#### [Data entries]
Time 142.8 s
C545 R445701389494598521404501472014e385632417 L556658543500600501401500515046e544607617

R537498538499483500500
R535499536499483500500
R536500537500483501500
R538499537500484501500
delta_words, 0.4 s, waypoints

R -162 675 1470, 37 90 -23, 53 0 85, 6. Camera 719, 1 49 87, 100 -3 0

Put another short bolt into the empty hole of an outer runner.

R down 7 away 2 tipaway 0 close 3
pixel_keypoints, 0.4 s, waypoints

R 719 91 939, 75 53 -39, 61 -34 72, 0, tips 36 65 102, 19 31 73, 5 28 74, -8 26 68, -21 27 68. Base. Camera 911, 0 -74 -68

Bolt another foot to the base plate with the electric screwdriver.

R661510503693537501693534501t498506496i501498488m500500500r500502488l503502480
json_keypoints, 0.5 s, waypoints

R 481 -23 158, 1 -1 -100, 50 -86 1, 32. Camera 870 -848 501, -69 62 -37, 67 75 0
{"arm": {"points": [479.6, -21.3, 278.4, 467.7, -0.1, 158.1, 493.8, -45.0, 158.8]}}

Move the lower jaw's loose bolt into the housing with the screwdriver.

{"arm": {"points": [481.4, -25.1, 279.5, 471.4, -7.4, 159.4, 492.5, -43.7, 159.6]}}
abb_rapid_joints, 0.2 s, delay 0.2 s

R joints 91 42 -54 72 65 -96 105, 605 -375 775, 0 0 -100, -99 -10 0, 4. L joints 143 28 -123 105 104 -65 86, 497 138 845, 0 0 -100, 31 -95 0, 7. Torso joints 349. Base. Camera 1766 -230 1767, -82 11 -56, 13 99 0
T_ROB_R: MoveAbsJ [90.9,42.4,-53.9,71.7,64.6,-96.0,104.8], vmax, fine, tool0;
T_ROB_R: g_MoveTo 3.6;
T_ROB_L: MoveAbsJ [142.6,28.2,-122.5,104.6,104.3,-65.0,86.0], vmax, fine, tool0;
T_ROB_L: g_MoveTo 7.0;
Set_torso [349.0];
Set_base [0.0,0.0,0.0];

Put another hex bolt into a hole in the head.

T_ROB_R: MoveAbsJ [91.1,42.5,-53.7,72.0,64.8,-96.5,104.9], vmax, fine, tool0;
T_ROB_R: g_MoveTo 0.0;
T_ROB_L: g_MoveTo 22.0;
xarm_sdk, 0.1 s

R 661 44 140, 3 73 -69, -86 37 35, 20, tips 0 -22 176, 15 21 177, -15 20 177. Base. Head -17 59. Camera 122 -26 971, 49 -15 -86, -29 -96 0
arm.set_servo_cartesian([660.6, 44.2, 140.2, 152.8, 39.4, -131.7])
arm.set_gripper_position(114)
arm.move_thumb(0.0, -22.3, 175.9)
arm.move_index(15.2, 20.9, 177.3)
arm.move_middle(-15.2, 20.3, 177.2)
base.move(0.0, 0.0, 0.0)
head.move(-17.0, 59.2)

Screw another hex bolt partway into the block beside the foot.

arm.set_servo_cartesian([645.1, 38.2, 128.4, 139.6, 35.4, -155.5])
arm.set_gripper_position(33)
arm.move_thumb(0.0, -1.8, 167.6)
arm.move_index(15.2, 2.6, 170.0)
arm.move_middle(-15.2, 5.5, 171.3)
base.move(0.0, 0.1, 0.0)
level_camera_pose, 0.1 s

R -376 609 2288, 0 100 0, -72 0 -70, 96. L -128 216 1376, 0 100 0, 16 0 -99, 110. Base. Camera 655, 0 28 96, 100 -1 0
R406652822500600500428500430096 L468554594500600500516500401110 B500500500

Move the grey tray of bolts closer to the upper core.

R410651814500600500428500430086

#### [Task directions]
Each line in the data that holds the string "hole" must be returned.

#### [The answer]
Put another short bolt into the empty hole of an outer runner.
Put another hex bolt into a hole in the head.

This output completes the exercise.